I tre attraversarono con aria sognante il piccolo parco pubblico del loro quartiere in cui andavano a passeggiare durante la bella stagione, quando non gli andava di stare al chiuso. A quell'ora il sole picchiava sulla nuca e le panchine verdi erano per lo più vuote. Quando passarono accanto all'aiuola più grande, videro una colomba accovacciata che non scappava al loro avvicinarsi.

«Oooh, poverina,» sospirò Sara portandosi una mano alla bocca «si sarà rotta qualcosa.»

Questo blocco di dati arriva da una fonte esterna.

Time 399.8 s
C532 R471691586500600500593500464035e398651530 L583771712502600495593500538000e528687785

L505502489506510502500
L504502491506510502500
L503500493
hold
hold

«Dev'essere brutto avere le ali e non poter volare...» constatò Jem lanciando un'occhiata pietosa alla bestiola ferita. Qualche passo dopo, i due si accorsero che Will era rimasto indietro: si era chinato sullo sventurato uccello e lo stavo studiando con attenzione da diverse angolature.

«Will, accidenti, che fai? Andiamo» lo richiamò Sara. Will raccolse da terra la colomba e li raggiunse in una mezza corsa.

«Diamine, amico, ma sei impazzito? Quel coso sarà pieno di parassiti! Vuoi prenderti un'infezione?» protestò Jem tra l'allarmato e lo schifato.

«Guardate: ha un'ala rotta. Faccio una corsa in ambulatorio, mia madre dovrebbe essere ancora là» decretò preoccupato Will sistemandosi lo zaino in spalla. «Ci sentiamo sul gruppo!» si congedò da loro affrettando il passo.

«San Francesco da Oderzano» sospirò Jem scuotendo il capo e guardandolo allontanarsi con in mano la colomba ferita. «Non avrà le idee chiare sul suo futuro, ma sul presente sembra non avere dubbi.»

«È vero,» confermò Sara con un misto d'incredulità e ammirazione nella voce «solo lui può fare certe cose.»